Lead Image © Brian Jackson, 123RF.com

Lead Image © Brian Jackson, 123RF.com

Secure status and event monitoring of tier 0 systems

Keeping a Close Watch

Article from ADMIN 79/2024
We show you how monitoring your sensitive IT systems can be a more secure experience.

From a security perspective, tier 0 systems such as domain controllers, privileged access workstations, or identity management systems provide direct access to digital resources, so more and more IT teams are making sure these systems have additional protection, which includes monitoring to make sure they are working properly.

Regardless of whether you use a tiering model with a formal description (guidelines, firewall rules, and access groups; e.g., the Microsoft tiering model [1]) in your infrastructure or simply apply common sense and good account hygiene in your daily administration, every IT landscape has systems and objects that can be classified as tier 0 – the parts of the environment that enable complete control over the identity and security infrastructure, which makes them both particularly vulnerable and particularly worthy of protection.

In a Windows server landscape, these elements are usually the Active Directory (AD) domain controllers, enterprise certification authorities, and sometimes systems that are heavily integrated into the AD, such as Exchange servers. As hybrid IT has progressed, new typical roles such as the Entra ID Connect server (formerly Azure AD Connect) have been added, and they clearly belong in tier 0. The administration workstations, or privileged access workstations, used to manage tier 0 systems must also be considered tier 0.

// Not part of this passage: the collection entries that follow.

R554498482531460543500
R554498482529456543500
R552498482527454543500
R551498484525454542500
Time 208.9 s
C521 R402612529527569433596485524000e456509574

If errors occur, it is the monitoring systems' task to notify administrators by email, SMS, or other channels. In many organizations, the monitoring systems are even set up to initiate remedial action automatically in the event of certain malfunctions, ranging from a simple forced restart of a service or the entire server to complex workflows that expand the disks virtual machines (VMs), move the VMs themselves to a different host or cluster, or trigger database reorganizations.